Activists say changing the law to eliminate the significant risk criterion will make it easier for courts to convict HIV-positive Canadians who don’t disclose their status to sexual partners.
“Given his criminal law expertise, [Moldaver] is extremely well placed to be part of the panel to decide that,” Mathen says. “I don’t know where he’d come down, but it’ll be interesting to see his participation in the appeal.”
Mathen adds that Karakatsanis’s participation will be equally fascinating.
Because of her previous experience as deputy attorney general of Ontario, Mathen says, Karakatsanis has an understanding of the kinds of issues weighed in decisions around prosecutions, an important skill considering that lack of prosecutorial guidelines is a key issue on the HIV-criminalization file.

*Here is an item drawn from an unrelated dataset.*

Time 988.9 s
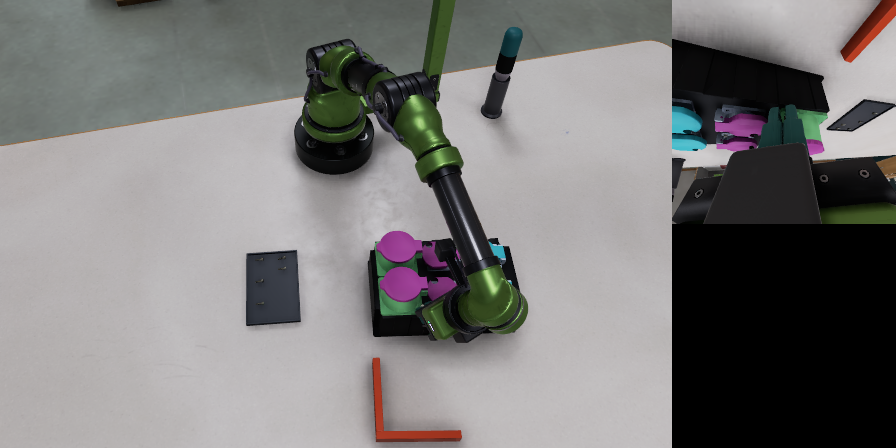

AIDS Action Now’s Tim McCaskell agrees it will be a tough call but says the relatively restrained reputations of both new justices may be good news for HIV/AIDS activists.
“It may be a case where people who are a bit more conservative won’t want to go and overturn a Supreme Court ruling, in which case they would let [Cuerrier] stand and both Ontario and Manitoba would lose,” McCaskell says. “We would have some sort of determination of what could constitute significant risk.”

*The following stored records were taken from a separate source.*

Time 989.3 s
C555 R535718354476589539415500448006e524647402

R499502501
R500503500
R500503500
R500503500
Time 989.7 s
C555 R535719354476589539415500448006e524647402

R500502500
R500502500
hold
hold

Regarding any decision on decriminalizing sex work, both Macfarlane and Mathen say the recent Insite decision is key.
Macfarlane says that if the anti-criminalization side can marshal substantial evidence to show that the law is harmful to women working in the sex industry, they may be successful.
“One of the things that benefited the parties who wanted to keep Insite open was because we had direct evidence in Canada of a particular case that Insite was beneficial,” Macfarlane says. “We don’t have the kind of counter-factual in Canada, because we haven’t allowed for decriminalization of prostitution in any area of the country, so we only have comparative evidence to go by, and I suspect the evidence relating to the harms of criminalizing prostitution – there’s probably less consensus over that evidence than with safe injection sites.
“At the same time,” Macfarlane adds, “I wouldn’t be surprised to see something very similar to Insite where they allow the government to heavily regulate, but they may strike down the Criminal Code provisions.”